Almanya’nın Lützerath köyünün yıkılıp kömür maden alanı yapılmasına karşı süren direniş, polis şiddetiyle yeni bir evreye girdi. Yeşil’lerin de hükümette olduğu bir dönemde ekolojik direnişe karşı Almanya’nın bütün eyaletlerinden polisler mobilize edildi.
İşgal eylemini sonlandırma operasyonuna karşı direniş de daha fiili meşru boyutlar aldı. İki eylemci köyün altında tüneller kazarak ve o tünellerde konumlanarak işgale karşı direndi.
Haftasonu düzenlenen kitlesel yürüyüşe Almanya’dan birçok genç katıldı. Fridays for Future hareketinin kurucusu Greta Thunberg de eylemde yerini aldı.
Denilebilinir ki Lützenrath direnişi, pandemiyle kesintiye uğrayan ekolojik hareketinin yeniden canlandığı bir momente dönüştü.
Direniş, üç bakımdan önemli.
Birincisi, Lützenrath direnişi ekolojik uyanışın burjuva “yansıması” olarak Yeşil’lerin hükümetleşmesinden sonra partiyi ve “yeni yeşil hükümetin” sermaye diktatörlüğü niteliğini teşhir etti.
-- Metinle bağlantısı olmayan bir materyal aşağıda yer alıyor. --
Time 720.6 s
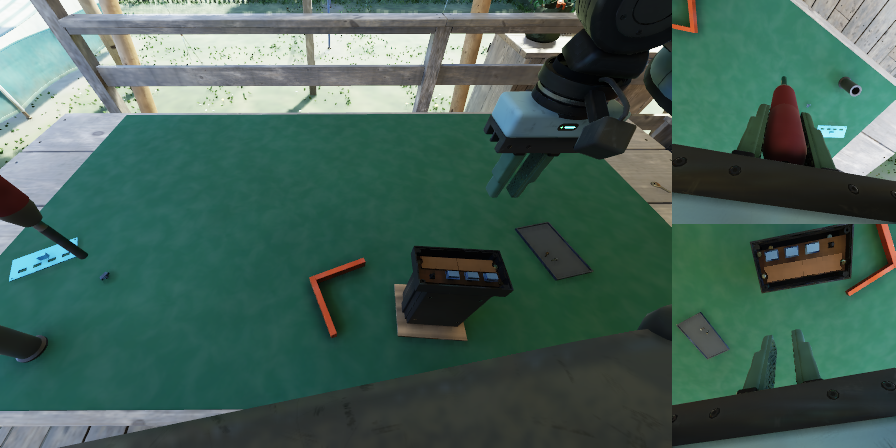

Bu bakımdan yüzbinlerce gencin desteğini alan Yeşil’lerin son kertede çevre ve iklimi değil, RWE gibi bir enerji tekelinin çıkarlarını koruduğu görülmüş oldu.
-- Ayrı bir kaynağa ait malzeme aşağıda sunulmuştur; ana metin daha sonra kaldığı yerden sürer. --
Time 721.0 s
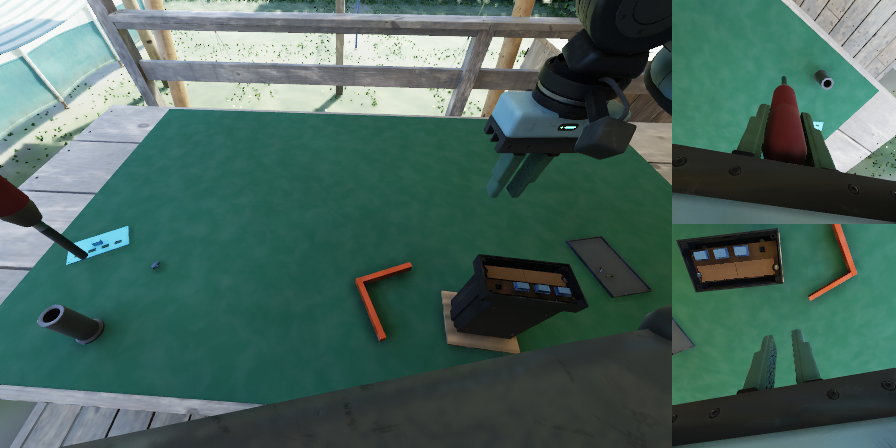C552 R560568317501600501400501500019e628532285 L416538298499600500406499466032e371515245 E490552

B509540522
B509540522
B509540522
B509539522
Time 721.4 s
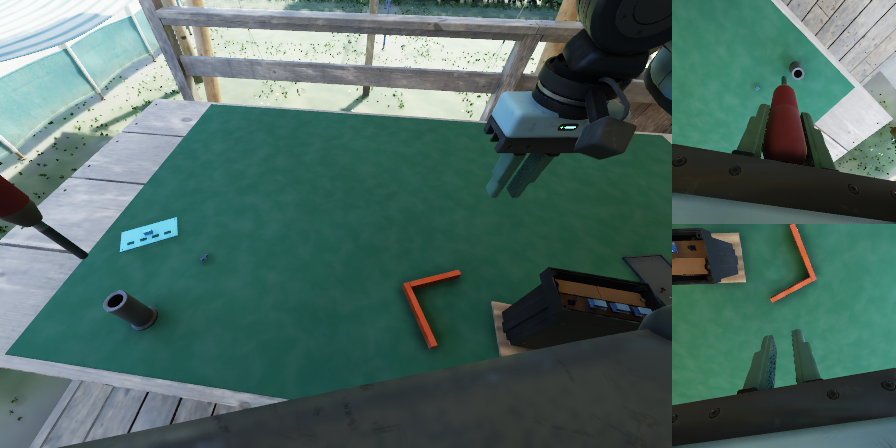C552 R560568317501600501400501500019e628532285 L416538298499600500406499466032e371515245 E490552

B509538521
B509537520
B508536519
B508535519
İkincisi, direniş enternasyonalist ve sosyal yönü güçlüydü. Örneğin Rojava devrimiyle ve Filistin kurtuluş mücadelesiyle dayanışmayı canlı tuttu. Örneğin yeni saldırıya karşı direnişin ilk günü eylemciler MLKP komutanları Zeki Gürbüz (Ahmet Şoreş) ve Özgür Namoğlu’nu (Fırat Neval) direniş alanında andılar.
Üçüncüsü, direniş fiili meşru mücadele ve kitle şiddetinin çeşitli araçlarını da devreye koyarak ekoloji mücadelesinde yeni ufuklar açtı. Saha savunmasında militan bir taktik izlendi. Tünel taktiği, Alman burjuva devletini şaşkına uğrattı, polis geri çekilmek zorunda kaldı. En son dev ekskavatörün kuşatılması, vidalarının sökülmesi eylemi etkili oldu.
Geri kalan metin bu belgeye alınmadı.